Posted Oct 31, 2012 23:36 UTC (Wed) by Arker (guest, #14205) [Link] (21 responses)

Yeah I read that, and it's not surprising. What's also not surprising, however, is that the Free drivers, while slower and having fewer features, are more stable and reliable.

It seems to me that if the card were architected as you say you would like, you might indeed get the performance of the proprietary drivers while still using a Free shim. But you would also get the instability, and there would be absolutely no way you could fix it except to get new hardware. So it doesnt seem like an improvement to me, quite the opposite. With my ATI hardware, I at least have a choice.

I would love to have Free drivers that were stable and reliable and also supported the full feature set and ran as fast or faster than the blobs - that's what we should expect, frankly, but I know we arent getting it right now. Free drivers that are stable predictable reliable at least give me the opportunity to use the ATI hardware in my system without the bugginess of the proprietary driver, at some cost. If it were architected like the pi, it sounds like I would no longer have that option, whatever binary buginess it has will be found in the GPU, which you have no access to, but which by contrast can corrupt or deliberately overwrite anything you do with the ARM chip.

No?

Nothing has been moved

Posted Nov 1, 2012 1:20 UTC (Thu) by Cyberax (✭ supporter ✭, #52523) [Link] (15 responses)

Problem is, ARM systems don't really have much computing power to spare. On a PC it's OK to lose several 80% of GPU performance - remaining GPU power is still enough to drive a composited desktop and/or a simple game. On ARM systems - not so much.

Nothing has been moved

Posted Nov 1, 2012 22:56 UTC (Thu) by Arker (guest, #14205) [Link] (14 responses)

Certainly they dont have as much computing power as one would like, but please dont pretend it's not enough to run 'a simple game' without help, that's ridiculous. The raspberry pi, without the main processor aka GPU, still ships with a 700 (1000) Mh 32-bit ARM11 cpu that is more than powerful enough to do all kinds of very interesting things with, particularly with half a gigabyte of high speed ram included. It's more powerful than a top of the line desktop CPU from only a few years back, dont be ridiculous.

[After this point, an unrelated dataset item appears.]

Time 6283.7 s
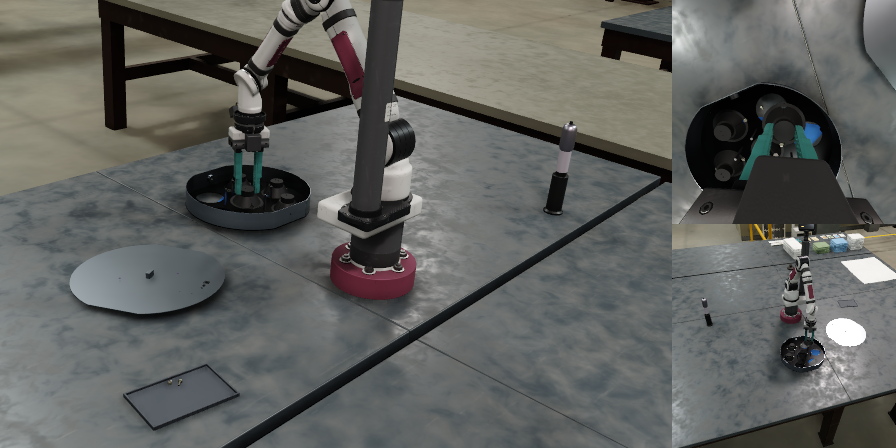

Free that up from the control of this GPU and associated binary blob and it could be quite useful. If only it were as simple as tearing that chip off the die and soldering on a serial port...

Nothing has been moved

Posted Nov 1, 2012 23:49 UTC (Thu) by dlang (guest, #313) [Link] (13 responses)

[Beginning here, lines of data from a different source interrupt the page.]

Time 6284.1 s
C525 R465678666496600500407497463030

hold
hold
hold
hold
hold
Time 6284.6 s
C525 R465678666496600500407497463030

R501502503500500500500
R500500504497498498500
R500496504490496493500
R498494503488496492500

you can run a simple game, but not a more complex game.

there is nowhere near enough processing power in the ARM chip to simply scale video from 320x200 to full screen without help from the GPU. I accidently triggered this with mplayer a few weeks ago, and it takes 10-20 seconds to play ONE second worth of video when you are doing the scaling on the ARM chip

Nothing has been moved

Posted Nov 2, 2012 3:20 UTC (Fri) by Arker (guest, #14205) [Link] (11 responses)

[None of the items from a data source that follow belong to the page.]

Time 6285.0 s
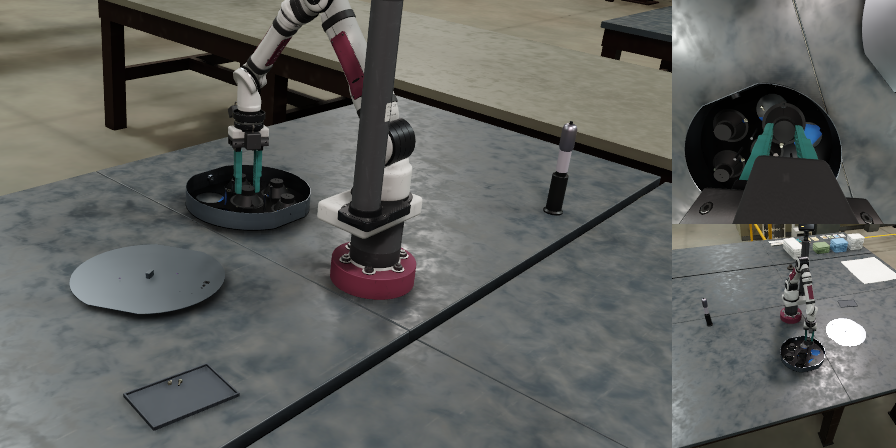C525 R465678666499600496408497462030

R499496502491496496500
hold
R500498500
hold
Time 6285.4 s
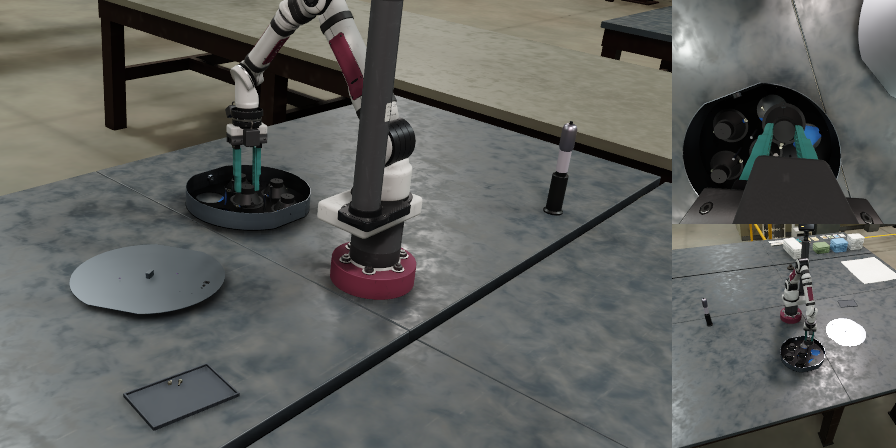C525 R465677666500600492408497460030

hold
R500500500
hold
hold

you can run a simple game, but not a more complex game.

I wrote and played very complex games on an 8bit processor at around 3mhz with 2 *kilobytes* of RAM. If you cant do the same with many thousands of times the resources, you are doing something wrong.

there is nowhere near enough processing power in the ARM chip to simply scale video from 320x200 to full screen without help from the GPU. I accidently triggered this with mplayer a few weeks ago, and it takes 10-20 seconds to play ONE second worth of video when you are doing the scaling on the ARM chip

Then you need to look at your software stack because the hardware is MORE than capable of it. I could do that smoothly with no problems well over 10 years ago on a 386sx with 1 megabyte of ram and a simple svga card. Presumably you are using an encoding with a significantly higher overhead than MPEG-1 but you are also looking at a system with many *hundreds* of times the horsepower. If it were programmed specifically for the task it could probably drive several different videos of that size to several different monitors at once without dropping a frame.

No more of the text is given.